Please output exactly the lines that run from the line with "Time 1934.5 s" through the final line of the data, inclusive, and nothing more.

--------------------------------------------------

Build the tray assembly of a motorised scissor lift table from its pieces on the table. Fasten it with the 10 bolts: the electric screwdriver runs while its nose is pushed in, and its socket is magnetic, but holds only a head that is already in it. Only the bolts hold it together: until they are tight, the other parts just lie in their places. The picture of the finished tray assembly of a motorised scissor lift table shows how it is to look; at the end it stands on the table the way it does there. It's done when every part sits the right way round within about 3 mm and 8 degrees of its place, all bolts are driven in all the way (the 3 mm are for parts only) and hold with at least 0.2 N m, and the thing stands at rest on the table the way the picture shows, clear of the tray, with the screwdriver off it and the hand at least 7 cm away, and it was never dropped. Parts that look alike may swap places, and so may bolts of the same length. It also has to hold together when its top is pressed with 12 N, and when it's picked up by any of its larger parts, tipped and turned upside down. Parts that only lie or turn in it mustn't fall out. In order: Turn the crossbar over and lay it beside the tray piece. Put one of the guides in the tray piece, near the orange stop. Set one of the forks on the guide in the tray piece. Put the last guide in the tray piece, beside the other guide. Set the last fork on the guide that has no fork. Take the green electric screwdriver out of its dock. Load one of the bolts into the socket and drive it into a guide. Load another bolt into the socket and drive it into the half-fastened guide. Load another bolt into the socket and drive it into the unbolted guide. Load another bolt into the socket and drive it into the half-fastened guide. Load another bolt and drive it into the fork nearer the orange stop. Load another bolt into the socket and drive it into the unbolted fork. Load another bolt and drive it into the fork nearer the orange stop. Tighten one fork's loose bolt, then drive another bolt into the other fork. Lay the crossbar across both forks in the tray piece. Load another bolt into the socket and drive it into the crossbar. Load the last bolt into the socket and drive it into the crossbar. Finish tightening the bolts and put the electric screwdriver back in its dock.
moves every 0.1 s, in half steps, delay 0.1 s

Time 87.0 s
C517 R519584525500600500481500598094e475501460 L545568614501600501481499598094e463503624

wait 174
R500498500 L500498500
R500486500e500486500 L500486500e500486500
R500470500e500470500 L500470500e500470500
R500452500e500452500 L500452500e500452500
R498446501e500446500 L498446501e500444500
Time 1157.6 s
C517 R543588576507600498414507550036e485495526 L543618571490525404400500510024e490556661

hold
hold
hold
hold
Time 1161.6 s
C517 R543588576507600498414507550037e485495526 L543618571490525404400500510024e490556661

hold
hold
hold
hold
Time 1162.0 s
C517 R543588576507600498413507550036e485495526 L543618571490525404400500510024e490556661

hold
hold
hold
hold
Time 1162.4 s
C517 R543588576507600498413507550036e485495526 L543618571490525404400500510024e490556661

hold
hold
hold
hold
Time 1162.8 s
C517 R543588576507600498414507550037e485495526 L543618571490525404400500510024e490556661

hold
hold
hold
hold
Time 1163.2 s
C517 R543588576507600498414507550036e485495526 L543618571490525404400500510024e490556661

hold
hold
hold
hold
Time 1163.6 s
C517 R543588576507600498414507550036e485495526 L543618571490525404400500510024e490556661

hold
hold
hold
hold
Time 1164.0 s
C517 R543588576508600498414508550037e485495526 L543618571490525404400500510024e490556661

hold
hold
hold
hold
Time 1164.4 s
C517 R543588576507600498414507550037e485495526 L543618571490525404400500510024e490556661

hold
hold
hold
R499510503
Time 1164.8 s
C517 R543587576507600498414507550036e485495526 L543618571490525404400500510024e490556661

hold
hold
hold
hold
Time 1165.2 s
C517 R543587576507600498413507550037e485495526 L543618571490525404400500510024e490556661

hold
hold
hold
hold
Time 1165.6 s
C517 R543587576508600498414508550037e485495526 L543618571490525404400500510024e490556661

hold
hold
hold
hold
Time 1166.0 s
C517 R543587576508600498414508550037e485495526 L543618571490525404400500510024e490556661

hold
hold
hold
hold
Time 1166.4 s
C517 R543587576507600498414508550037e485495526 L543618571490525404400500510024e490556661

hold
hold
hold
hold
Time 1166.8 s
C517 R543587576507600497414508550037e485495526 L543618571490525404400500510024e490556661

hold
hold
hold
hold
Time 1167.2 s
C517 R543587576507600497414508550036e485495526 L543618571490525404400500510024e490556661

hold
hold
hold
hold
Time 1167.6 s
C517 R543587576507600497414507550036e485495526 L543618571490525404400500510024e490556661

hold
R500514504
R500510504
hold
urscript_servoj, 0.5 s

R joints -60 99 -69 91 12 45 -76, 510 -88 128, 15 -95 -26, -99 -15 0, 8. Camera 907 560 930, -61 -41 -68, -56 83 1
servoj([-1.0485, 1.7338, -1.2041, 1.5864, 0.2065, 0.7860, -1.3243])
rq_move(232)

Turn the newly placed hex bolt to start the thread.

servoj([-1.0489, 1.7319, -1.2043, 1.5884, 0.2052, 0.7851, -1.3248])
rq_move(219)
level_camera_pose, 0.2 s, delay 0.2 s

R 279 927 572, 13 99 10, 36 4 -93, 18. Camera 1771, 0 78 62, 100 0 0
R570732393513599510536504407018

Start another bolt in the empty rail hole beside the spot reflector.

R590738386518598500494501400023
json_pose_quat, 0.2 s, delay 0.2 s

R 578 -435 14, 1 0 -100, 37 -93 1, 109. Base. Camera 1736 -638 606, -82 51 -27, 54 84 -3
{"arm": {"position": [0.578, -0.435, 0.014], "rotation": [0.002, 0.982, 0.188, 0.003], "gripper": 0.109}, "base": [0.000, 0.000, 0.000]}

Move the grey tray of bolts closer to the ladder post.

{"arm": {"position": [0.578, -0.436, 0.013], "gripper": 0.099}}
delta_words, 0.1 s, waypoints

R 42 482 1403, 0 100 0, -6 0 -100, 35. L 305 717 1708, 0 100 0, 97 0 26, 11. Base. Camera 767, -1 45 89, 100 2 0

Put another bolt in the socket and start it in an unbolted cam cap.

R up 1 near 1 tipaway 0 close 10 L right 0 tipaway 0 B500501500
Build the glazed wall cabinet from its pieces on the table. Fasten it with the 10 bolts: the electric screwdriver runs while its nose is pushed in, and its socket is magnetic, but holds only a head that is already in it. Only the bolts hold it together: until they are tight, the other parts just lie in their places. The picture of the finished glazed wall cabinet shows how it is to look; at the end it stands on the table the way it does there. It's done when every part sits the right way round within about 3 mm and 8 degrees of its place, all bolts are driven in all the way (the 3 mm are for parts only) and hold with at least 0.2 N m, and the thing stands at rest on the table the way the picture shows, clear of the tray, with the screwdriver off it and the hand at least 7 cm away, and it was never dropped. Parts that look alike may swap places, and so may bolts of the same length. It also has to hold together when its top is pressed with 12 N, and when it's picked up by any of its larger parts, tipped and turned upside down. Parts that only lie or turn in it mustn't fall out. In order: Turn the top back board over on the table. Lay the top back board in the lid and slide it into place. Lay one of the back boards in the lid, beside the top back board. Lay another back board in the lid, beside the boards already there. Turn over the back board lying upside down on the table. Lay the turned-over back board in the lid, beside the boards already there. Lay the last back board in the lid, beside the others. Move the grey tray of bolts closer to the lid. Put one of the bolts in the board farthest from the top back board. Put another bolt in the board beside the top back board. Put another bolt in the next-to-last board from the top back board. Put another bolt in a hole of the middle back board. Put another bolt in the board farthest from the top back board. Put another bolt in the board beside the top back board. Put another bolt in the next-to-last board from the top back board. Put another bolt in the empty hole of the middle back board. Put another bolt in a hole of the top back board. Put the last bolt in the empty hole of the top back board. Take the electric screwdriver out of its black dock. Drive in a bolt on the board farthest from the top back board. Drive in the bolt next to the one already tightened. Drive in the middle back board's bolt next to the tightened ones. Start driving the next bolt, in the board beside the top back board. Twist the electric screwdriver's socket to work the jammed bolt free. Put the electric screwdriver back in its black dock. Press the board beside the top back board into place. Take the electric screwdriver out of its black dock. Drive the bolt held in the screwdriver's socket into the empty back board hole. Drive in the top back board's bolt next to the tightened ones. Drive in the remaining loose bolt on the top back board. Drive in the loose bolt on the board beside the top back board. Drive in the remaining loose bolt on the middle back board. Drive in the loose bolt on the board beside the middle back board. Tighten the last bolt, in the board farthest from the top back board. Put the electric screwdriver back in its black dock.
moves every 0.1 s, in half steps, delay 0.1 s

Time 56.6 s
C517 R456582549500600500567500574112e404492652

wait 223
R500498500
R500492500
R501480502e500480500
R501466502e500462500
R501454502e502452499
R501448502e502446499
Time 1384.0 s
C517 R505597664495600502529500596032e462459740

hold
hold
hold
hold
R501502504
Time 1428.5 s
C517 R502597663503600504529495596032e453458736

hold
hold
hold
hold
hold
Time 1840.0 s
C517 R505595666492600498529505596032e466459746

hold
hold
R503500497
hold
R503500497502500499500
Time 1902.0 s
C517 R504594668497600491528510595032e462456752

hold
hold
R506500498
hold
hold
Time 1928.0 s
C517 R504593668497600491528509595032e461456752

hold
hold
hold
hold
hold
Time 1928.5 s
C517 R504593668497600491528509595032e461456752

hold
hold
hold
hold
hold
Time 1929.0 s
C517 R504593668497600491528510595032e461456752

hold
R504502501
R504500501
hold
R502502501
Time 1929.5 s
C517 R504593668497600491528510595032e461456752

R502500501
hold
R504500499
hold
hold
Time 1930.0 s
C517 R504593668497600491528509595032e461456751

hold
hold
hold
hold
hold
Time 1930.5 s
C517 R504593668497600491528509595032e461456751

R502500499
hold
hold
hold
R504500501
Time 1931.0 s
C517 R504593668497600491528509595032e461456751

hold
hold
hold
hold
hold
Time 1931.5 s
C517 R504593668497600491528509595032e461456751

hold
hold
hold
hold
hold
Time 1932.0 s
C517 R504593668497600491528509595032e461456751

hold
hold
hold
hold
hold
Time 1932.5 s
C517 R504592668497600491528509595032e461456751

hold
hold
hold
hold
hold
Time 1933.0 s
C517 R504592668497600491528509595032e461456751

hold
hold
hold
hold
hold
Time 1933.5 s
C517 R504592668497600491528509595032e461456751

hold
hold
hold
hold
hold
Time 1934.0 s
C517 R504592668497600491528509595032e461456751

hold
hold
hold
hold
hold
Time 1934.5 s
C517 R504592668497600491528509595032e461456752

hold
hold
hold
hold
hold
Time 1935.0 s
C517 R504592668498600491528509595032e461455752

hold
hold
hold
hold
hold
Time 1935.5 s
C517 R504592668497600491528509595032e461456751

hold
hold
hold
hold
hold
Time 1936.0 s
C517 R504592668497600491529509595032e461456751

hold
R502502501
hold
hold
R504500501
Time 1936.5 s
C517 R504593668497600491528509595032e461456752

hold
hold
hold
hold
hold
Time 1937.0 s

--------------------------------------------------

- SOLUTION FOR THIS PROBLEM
Time 1934.5 s
C517 R504592668497600491528509595032e461456752

hold
hold
hold
hold
hold
Time 1935.0 s
C517 R504592668498600491528509595032e461455752

hold
hold
hold
hold
hold
Time 1935.5 s
C517 R504592668497600491528509595032e461456751

hold
hold
hold
hold
hold
Time 1936.0 s
C517 R504592668497600491529509595032e461456751

hold
R502502501
hold
hold
R504500501
Time 1936.5 s
C517 R504593668497600491528509595032e461456752

hold
hold
hold
hold
hold
Time 1937.0 s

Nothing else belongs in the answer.